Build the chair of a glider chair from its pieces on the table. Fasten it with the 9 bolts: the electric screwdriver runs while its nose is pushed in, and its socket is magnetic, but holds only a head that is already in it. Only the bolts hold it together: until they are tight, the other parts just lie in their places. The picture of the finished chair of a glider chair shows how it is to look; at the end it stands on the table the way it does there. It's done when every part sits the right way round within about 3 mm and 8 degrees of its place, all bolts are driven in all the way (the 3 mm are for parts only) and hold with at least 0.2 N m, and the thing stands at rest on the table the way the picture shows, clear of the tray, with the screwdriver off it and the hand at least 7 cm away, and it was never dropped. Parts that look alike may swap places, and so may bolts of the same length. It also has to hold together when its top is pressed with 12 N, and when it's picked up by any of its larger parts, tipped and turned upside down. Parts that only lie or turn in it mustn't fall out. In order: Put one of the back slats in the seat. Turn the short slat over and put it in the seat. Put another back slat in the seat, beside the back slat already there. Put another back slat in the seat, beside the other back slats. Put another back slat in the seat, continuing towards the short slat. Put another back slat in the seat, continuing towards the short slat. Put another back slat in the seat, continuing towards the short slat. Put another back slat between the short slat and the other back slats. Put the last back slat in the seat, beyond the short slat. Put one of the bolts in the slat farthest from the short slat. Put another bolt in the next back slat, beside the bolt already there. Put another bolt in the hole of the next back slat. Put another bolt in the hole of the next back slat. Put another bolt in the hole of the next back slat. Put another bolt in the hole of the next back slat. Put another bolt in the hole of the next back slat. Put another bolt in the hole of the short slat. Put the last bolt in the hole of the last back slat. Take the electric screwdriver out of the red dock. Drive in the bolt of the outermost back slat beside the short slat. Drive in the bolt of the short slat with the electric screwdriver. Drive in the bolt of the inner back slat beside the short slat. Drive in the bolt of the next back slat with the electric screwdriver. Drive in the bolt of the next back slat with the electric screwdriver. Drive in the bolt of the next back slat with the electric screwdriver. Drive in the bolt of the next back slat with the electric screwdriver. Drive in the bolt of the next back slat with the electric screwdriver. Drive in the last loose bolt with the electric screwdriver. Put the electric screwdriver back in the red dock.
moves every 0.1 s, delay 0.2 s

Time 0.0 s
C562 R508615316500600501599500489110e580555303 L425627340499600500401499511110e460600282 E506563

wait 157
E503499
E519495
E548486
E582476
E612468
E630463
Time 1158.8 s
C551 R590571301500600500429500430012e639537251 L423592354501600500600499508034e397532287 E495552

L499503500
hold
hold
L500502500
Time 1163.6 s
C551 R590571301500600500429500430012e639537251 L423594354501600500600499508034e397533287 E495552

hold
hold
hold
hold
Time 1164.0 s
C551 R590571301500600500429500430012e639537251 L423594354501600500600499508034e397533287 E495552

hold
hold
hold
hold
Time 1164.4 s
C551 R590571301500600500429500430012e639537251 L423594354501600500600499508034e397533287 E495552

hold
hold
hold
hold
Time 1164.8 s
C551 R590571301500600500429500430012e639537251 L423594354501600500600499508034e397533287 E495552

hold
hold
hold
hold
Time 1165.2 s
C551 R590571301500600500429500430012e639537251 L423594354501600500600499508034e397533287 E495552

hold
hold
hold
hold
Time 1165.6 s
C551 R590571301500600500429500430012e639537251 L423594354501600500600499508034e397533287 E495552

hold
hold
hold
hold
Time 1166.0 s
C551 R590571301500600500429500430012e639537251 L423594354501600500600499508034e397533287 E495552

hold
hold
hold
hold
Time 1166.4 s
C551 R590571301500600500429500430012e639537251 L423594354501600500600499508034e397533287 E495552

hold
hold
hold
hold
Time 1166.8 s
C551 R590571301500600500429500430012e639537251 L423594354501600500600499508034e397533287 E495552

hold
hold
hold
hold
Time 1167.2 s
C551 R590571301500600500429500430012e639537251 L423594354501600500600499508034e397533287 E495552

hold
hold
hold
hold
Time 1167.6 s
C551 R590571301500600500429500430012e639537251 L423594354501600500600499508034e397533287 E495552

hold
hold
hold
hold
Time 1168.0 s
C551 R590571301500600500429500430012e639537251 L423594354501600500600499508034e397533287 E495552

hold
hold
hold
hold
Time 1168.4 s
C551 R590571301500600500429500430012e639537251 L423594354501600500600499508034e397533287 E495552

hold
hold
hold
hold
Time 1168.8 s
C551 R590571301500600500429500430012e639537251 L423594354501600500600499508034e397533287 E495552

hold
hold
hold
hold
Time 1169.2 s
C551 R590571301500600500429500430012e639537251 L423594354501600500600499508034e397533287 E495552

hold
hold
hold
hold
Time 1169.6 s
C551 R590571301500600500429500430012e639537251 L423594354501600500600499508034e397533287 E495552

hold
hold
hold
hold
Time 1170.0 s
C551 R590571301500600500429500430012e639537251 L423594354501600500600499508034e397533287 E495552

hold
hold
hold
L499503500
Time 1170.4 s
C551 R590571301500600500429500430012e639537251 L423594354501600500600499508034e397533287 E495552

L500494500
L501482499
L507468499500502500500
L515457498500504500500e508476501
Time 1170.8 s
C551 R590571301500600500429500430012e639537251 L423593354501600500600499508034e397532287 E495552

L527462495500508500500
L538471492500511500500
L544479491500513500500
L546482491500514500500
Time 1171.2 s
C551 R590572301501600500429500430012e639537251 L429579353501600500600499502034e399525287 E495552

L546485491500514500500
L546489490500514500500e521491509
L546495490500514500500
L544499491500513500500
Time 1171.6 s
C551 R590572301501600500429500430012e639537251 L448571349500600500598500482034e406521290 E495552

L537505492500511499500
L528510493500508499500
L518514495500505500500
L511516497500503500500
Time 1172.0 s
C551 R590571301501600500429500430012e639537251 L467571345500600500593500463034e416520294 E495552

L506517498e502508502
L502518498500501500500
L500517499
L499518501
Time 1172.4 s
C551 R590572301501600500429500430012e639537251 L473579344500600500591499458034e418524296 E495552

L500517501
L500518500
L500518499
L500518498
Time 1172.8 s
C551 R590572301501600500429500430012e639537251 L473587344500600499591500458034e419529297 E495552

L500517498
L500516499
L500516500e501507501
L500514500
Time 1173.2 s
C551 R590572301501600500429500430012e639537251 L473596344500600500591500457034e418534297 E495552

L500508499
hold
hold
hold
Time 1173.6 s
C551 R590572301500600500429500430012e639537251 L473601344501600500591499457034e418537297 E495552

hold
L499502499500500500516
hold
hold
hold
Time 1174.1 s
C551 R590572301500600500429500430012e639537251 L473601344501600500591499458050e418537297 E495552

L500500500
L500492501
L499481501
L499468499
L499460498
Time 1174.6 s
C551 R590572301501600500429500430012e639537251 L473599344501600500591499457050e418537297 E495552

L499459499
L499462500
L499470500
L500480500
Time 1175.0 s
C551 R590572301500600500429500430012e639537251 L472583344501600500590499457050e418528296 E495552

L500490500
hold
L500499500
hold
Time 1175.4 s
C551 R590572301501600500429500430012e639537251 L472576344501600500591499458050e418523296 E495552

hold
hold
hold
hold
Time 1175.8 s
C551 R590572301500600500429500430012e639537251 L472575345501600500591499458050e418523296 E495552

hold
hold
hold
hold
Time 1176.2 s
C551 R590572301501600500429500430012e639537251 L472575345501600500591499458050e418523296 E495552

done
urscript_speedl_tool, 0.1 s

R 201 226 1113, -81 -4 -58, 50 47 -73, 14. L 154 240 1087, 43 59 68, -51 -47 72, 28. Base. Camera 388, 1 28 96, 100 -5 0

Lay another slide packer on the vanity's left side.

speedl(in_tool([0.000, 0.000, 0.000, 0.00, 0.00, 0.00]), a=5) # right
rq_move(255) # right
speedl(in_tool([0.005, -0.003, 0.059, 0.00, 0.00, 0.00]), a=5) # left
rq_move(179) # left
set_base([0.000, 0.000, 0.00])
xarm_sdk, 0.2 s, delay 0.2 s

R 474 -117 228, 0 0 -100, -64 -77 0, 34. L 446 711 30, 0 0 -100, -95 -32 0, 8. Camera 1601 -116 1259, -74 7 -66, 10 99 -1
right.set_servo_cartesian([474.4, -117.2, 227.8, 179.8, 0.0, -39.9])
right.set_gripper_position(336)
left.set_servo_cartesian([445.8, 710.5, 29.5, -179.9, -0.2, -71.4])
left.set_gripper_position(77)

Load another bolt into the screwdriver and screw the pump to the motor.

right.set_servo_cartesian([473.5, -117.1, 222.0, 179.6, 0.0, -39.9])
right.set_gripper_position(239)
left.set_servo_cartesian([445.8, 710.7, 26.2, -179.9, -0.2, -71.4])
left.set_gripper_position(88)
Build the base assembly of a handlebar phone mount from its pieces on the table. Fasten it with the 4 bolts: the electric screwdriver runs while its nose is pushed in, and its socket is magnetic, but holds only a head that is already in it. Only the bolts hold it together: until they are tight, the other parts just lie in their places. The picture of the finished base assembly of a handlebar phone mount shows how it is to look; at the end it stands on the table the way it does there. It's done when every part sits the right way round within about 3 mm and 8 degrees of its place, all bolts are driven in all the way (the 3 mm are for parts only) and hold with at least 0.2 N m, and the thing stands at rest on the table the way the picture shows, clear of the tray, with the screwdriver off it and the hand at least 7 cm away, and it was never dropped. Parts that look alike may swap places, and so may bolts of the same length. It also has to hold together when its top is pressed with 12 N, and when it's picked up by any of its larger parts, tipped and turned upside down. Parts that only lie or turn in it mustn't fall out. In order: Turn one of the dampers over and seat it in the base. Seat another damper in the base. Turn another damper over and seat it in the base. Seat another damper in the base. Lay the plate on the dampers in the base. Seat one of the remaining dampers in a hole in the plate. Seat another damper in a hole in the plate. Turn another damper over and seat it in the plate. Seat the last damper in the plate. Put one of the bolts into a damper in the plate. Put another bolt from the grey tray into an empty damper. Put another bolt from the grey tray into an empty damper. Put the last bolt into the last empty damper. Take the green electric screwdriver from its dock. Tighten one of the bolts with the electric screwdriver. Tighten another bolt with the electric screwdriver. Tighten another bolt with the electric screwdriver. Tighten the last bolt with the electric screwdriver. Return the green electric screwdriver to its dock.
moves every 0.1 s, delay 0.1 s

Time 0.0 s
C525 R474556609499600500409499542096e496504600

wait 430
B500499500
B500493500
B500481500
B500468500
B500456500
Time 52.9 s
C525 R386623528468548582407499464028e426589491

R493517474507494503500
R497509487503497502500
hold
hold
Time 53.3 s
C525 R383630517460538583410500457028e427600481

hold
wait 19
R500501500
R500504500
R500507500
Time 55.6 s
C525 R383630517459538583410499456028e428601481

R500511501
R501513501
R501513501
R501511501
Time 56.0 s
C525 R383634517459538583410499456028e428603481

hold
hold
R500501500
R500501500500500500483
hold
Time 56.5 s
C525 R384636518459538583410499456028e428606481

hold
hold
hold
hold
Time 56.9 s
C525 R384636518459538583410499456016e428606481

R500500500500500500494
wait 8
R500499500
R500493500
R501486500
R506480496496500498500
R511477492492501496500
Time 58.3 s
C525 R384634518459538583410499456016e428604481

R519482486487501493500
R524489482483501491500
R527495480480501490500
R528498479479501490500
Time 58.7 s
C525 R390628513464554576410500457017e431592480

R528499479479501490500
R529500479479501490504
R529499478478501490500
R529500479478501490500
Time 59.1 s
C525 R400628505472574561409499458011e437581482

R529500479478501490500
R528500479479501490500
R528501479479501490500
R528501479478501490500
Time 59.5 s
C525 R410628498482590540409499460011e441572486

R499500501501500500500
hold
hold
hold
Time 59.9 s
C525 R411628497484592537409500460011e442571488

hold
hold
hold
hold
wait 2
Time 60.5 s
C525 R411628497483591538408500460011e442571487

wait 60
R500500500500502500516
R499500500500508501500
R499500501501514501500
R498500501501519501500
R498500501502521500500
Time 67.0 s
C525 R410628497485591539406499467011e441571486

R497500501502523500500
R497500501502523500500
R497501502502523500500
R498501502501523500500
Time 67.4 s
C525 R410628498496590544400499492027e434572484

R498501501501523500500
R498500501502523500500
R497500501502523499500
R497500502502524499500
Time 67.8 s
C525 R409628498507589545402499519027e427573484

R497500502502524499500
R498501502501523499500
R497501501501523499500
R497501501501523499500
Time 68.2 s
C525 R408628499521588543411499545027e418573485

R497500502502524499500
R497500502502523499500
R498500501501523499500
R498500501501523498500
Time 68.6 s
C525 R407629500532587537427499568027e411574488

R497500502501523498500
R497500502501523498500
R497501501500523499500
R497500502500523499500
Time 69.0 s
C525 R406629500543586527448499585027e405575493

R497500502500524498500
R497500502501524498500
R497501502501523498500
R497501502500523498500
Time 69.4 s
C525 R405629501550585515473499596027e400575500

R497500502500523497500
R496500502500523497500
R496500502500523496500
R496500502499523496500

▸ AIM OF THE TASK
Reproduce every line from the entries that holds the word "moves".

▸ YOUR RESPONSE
moves every 0.1 s, delay 0.2 s
moves every 0.1 s, delay 0.1 s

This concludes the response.